The board also gave final approval to these Iowa State projects:

  • Schematic design and budget ($2.75 million) for a radiation therapy addition to the Veterinary Medicine small animal hospital for treating pets with cancer. The premanufactured structure includes a shielded treatment room containing radiation equipment, control room, storage and mechanical space. Construction is scheduled to begin in October, with occupancy within five months. The funding sources are university funds, a capital appropriation and private gifts.

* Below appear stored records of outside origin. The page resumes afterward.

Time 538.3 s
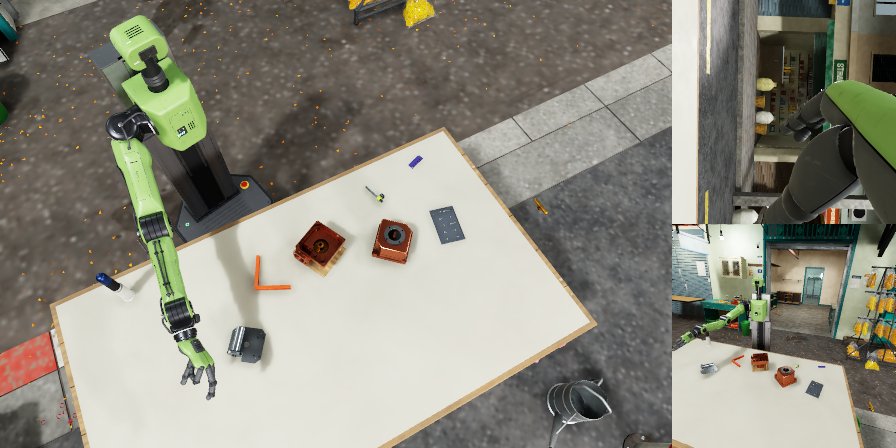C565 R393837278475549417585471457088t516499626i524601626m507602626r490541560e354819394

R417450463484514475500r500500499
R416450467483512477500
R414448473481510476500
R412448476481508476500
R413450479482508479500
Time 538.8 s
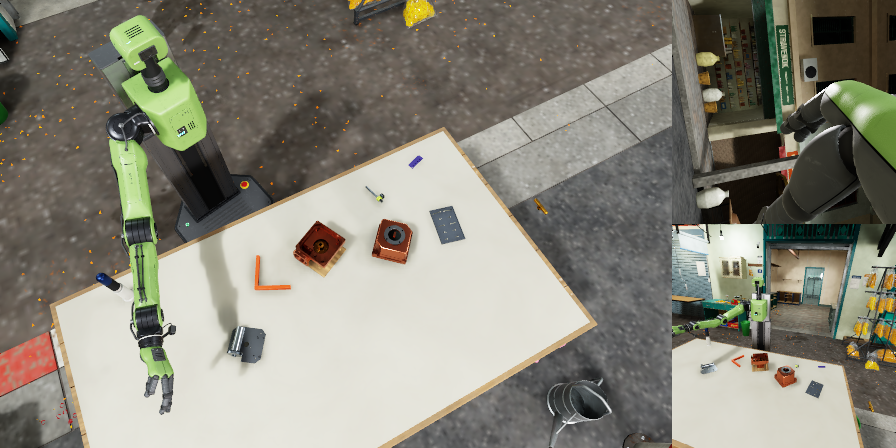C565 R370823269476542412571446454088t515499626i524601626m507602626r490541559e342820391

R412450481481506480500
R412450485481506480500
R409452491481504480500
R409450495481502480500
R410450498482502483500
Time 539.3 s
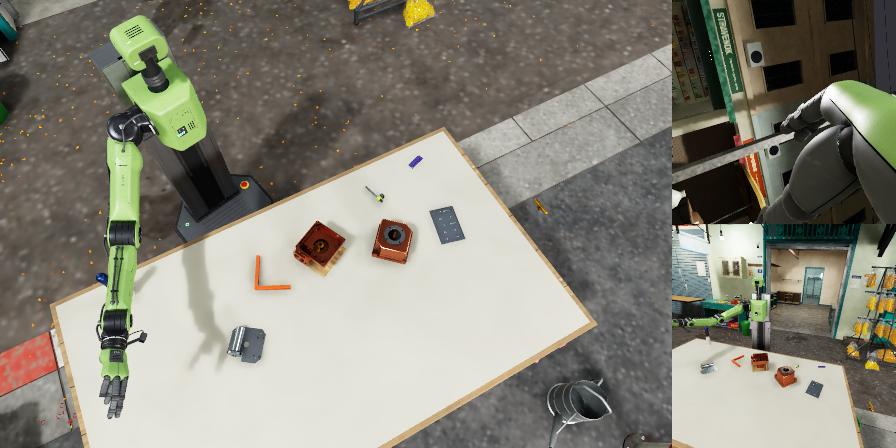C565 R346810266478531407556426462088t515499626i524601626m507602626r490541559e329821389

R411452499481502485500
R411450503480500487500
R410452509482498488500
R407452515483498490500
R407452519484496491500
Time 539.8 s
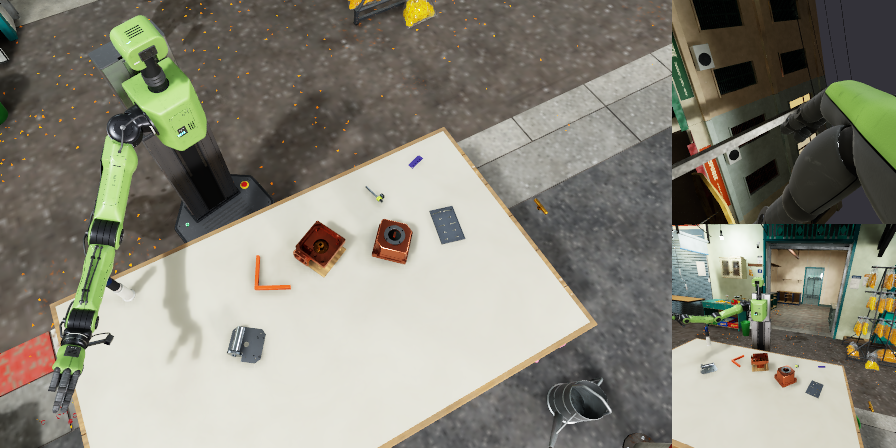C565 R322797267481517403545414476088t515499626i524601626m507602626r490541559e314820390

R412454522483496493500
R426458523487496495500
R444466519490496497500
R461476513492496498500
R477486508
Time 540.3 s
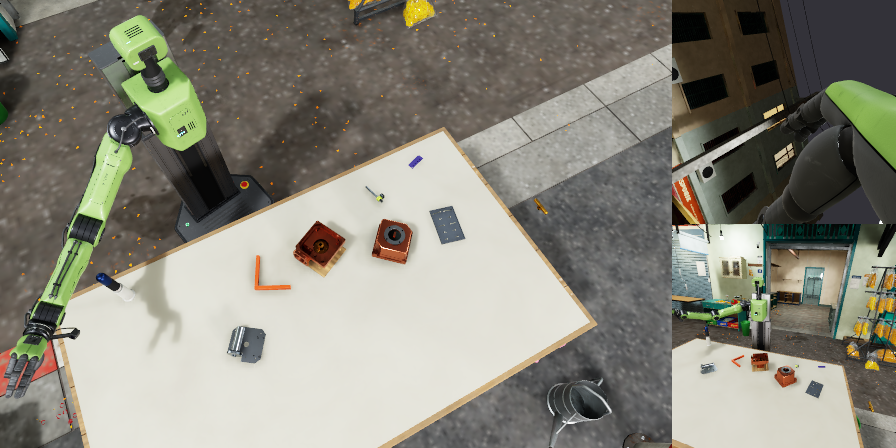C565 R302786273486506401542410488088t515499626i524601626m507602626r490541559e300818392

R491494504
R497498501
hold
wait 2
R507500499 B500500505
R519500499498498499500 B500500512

  • Schematic design and budget ($2.2 million) for a remodel and addition to the southwest corner of Sukup Hall to add an in-floor vehicle chassis dynamometer in the existing vehicle power systems lab. Construction is scheduled from January to June 2018. About 80 percent of the funding is private gifts, with the rest university funds.
  • Project description and budget ($2.1 million) to upgrade the recreation fields east of the Maple Willow Larch residence complex. The project includes regrading the fields to improve drainage, installing an automatic irrigation system and adding lighting so the fields can be used after sunset by sports clubs and intramural programs. It will be funded by recreation services.